You're growing old and forgetful, Lord Bogo. What is it to forget one more thing?
The words repeated themselves in Bogo's mind and he stood without realizing he was going to do so as something clicked into place. "Commandant Totchli and Captain Nicholas," he said abruptly, ignoring the looks of mild surprise he had received, "There's something I need your help investigating."
"Now, sir?" Totchli asked, looking moderately puzzled at his sudden decision.
"Now," Bogo said.
Perhaps he was wrong. It was a mad idea, and if he was wrong it'd be the smart thing to step down from his position as captain general immediately. But if he was right, the danger wasn't even close to over.
Author's Notes:
Molasses is a fairly stable and calorie-rich product that has been made for hundreds of years, explaining why an army would have bothered to take it along; one of the last things you want is for your army to be so undernourished that it can't effectively fight.

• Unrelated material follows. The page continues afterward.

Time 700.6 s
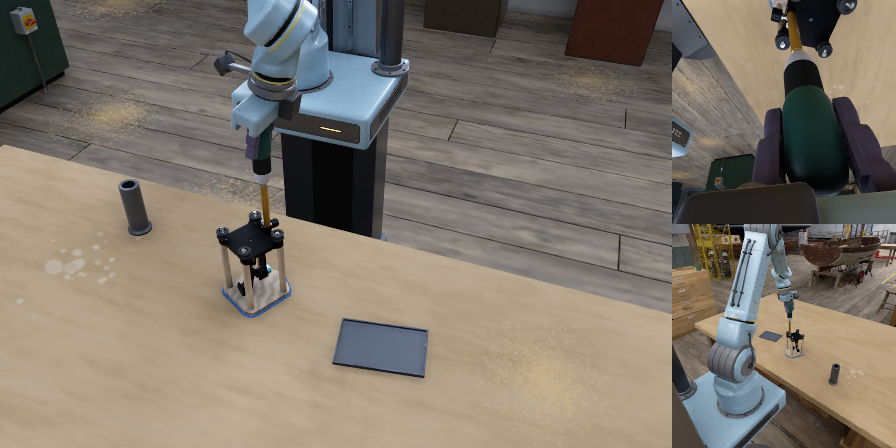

Bogo pulls Cencerro away from the queen, rather than the other way around, as it is common protocol that members of the royal family are not to be touched beyond a handshake. This is becoming less of a rule of protocol in the modern world; while British tabloids in particular have tried making a furor out of recent incidents in which Queen Elizabeth was touched, spokespeople for the palace have made it clear that she did not take offense.